Authors:
(1) Raquel Blanco, Software Engineering Research Group, University of Oviedo, Department of Computer Science, Gijón, Spain ([email protected]);
(2) Manuel Trinidad, Software Process Improvement and Formal Methods Research Group, University of Cadiz, Department of Computer Science and Engineering, Cádiz, Spain ([email protected]);
(3) María José Suárez-Cabal, Software Engineering Research Group, University of Oviedo, Department of Computer Science, Gijón, Spain ([email protected]);
(4) Alejandro Calderón, Software Process Improvement and Formal Methods Research Group, University of Cadiz, Department of Computer Science and Engineering, Cádiz, Spain ([email protected]);
(5) Mercedes Ruiz, Software Process Improvement and Formal Methods Research Group, University of Cadiz, Department of Computer Science and Engineering, Cádiz, Spain ([email protected]);
(6) Javier Tuya, Software Engineering Research Group, University of Oviedo, Department of Computer Science, Gijón, Spain ([email protected]).
Editor’s note: This is part 4 of 7 of a study detailing attempts by researchers to create effective tests using gamification. Read the rest below.
Table of Links
4 Results
This section presents the experiment results and answers the research questions introduced in Section 1. The data collected to carry out the analysis are available at http://dx.doi.org/10.17811/ruo_datasets.64866.
4.1 RQ1: Student engagement
RQ1: Is the engagement of the software testing students who carry out gamified activities higher than the ones who carry out them in a non-gamified environment?
Analyzing each individual exercise, it can be observed that the results for the Number of Test Suite Executions and the Active Time are similar to the ones obtained in the Olympic race. In general, significant differences are found and the mean of the experimental group is greater than the mean of the control group. However, in the last exercise, the mean of the control group for both metrics is slightly higher (there is no significant difference for the Number of Test Suite Executions, whereas significant difference is found for the Active Time).

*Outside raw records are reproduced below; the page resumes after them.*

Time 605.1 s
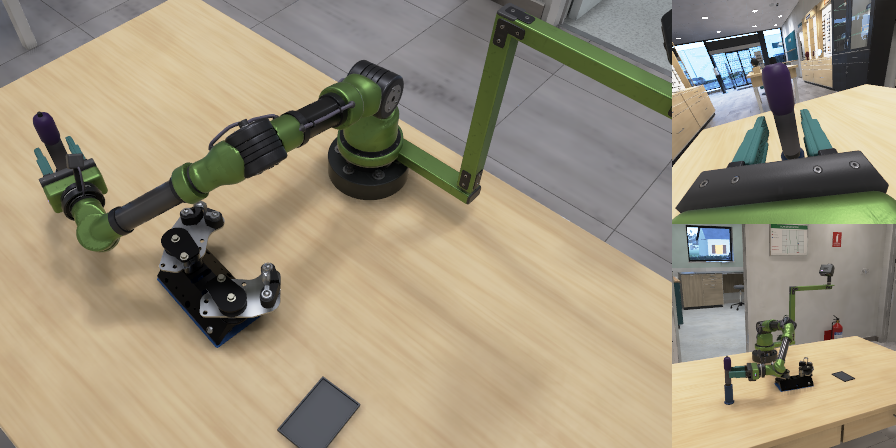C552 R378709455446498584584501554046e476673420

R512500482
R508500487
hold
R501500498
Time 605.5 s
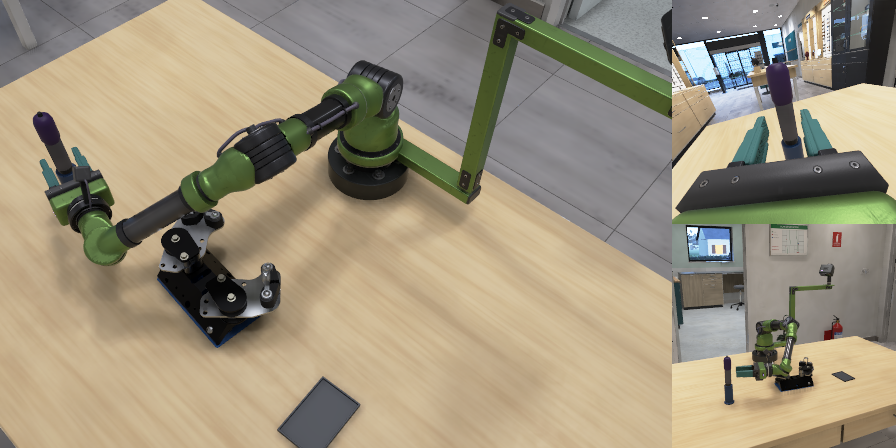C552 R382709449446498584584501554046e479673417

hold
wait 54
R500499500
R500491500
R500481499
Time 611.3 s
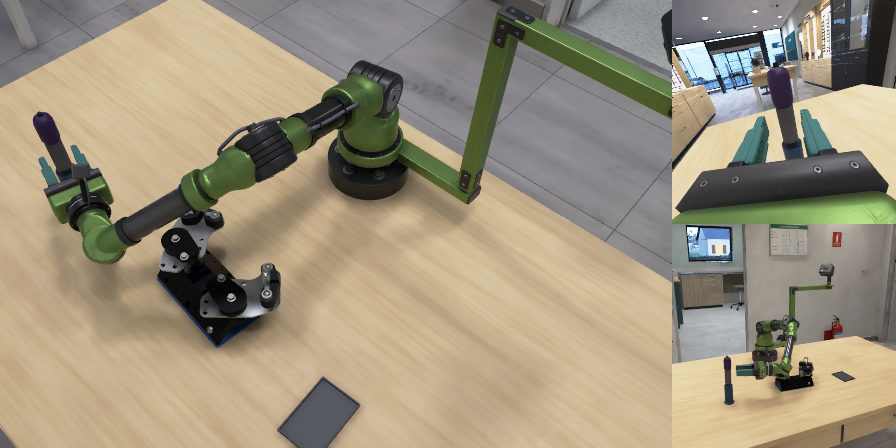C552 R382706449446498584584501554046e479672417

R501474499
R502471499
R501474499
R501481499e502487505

Regarding the Participation Rate, there is a significant difference between both groups in the first three exercises, with a small size effect, and the mean of the experimental group is greater than the mean of the control group. In the last exercise, there is no significant difference and the mean of the experimental group is slightly lower. On the other hand, no significant differences are found in any exercise for the Dropout Rate. The students in both groups started to drop out of the seminar exercises in the middle of the semester, which corresponds with exercise 3 (3% in the control group and 1% in the experimental group). In the last exercise, the dropout was slightly higher (6% in the control group and 7% in the experimental group).
Therefore, our findings from the Olympic race are in line with the first three exercises: the students in the experimental group worked more on the exercises and dropped out of them less than the control group. Only in the last exercise the control group seemed to be more engaged; however, no significant differences are found in three out of four metrics.
Overall, the null hypothesis is rejected in favor of the gamification experience when the engagement is measured with the four metrics. So, the engagement of the students who perform gamified software testing activities is higher than the ones who perform them in a non-gamified environment.
4.2 RQ2: Student performance
RQ2. Is the performance of the software testing students who carry out gamified activities higher than the ones who carry out them in a non-gamified environment?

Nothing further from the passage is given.